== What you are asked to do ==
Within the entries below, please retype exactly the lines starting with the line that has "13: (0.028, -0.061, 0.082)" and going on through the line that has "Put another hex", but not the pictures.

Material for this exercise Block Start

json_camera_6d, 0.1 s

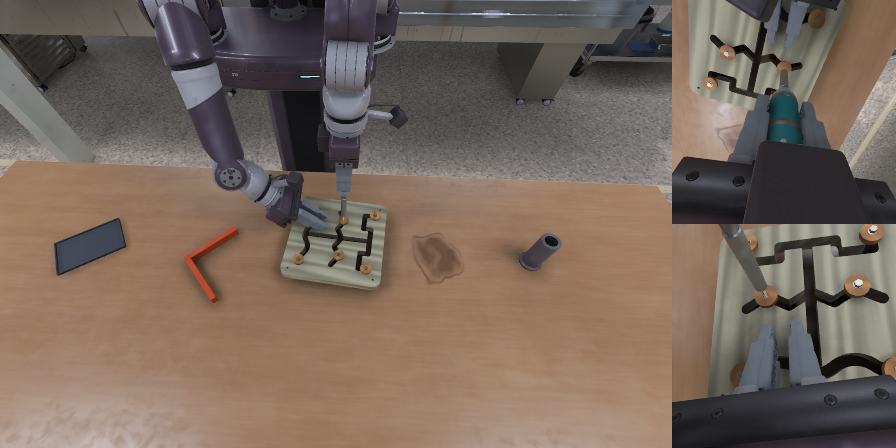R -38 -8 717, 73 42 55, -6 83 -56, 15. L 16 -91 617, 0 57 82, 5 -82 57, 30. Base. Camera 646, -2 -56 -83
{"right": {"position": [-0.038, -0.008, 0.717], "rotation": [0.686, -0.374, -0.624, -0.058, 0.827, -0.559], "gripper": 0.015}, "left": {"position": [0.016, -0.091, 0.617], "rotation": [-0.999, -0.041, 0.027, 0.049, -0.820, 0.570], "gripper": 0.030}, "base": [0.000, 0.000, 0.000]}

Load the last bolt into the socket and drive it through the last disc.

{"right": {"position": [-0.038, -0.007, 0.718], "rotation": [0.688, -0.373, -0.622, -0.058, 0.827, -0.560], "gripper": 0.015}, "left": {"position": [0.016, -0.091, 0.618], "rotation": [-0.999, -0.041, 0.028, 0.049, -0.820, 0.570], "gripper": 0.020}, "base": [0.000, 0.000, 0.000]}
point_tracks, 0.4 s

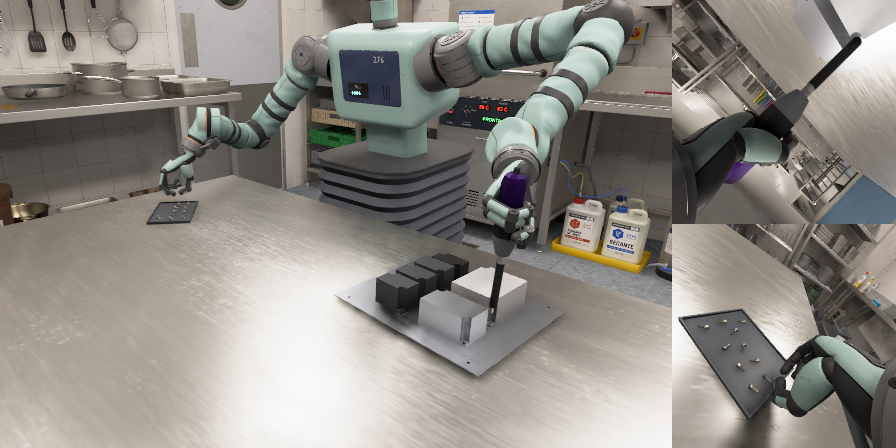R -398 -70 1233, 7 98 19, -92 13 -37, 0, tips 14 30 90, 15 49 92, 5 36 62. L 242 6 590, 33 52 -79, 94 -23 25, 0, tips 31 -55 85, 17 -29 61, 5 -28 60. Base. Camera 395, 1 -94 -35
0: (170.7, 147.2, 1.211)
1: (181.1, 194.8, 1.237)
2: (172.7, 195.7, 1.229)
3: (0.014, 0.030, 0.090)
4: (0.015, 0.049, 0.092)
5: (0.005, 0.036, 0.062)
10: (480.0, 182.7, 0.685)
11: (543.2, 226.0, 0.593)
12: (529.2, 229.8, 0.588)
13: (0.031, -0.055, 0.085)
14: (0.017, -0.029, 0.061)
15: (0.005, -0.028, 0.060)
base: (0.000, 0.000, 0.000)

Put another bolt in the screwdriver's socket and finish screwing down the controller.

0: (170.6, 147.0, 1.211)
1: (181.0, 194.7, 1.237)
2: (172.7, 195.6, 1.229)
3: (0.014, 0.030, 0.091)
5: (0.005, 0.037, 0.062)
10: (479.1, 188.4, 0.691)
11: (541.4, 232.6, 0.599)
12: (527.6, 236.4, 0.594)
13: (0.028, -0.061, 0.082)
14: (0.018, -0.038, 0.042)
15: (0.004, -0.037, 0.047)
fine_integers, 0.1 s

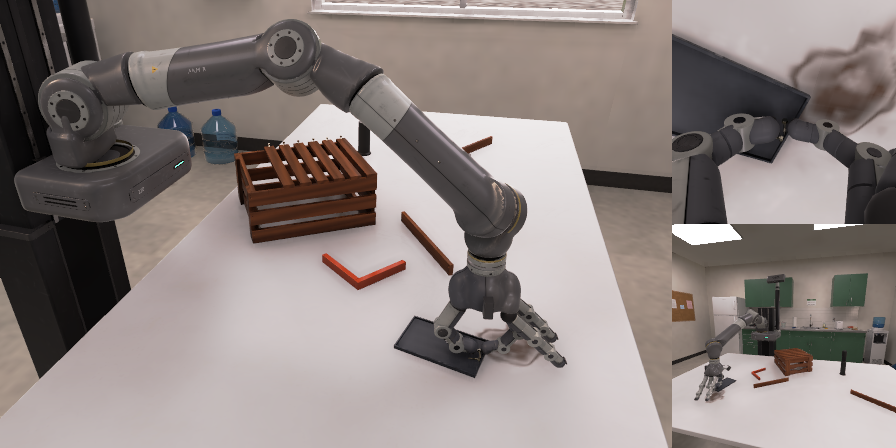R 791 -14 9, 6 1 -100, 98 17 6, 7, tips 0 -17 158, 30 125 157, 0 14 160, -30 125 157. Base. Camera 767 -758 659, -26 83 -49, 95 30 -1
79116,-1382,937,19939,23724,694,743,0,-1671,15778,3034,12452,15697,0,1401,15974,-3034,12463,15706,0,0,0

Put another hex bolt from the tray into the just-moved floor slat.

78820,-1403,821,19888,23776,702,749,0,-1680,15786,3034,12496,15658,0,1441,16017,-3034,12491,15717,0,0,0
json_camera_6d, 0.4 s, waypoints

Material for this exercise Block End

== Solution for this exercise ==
13: (0.028, -0.061, 0.082)
14: (0.018, -0.038, 0.042)
15: (0.004, -0.037, 0.047)
fine_integers, 0.1 s

R 791 -14 9, 6 1 -100, 98 17 6, 7, tips 0 -17 158, 30 125 157, 0 14 160, -30 125 157. Base. Camera 767 -758 659, -26 83 -49, 95 30 -1
79116,-1382,937,19939,23724,694,743,0,-1671,15778,3034,12452,15697,0,1401,15974,-3034,12463,15706,0,0,0

Put another hex bolt from the tray into the just-moved floor slat.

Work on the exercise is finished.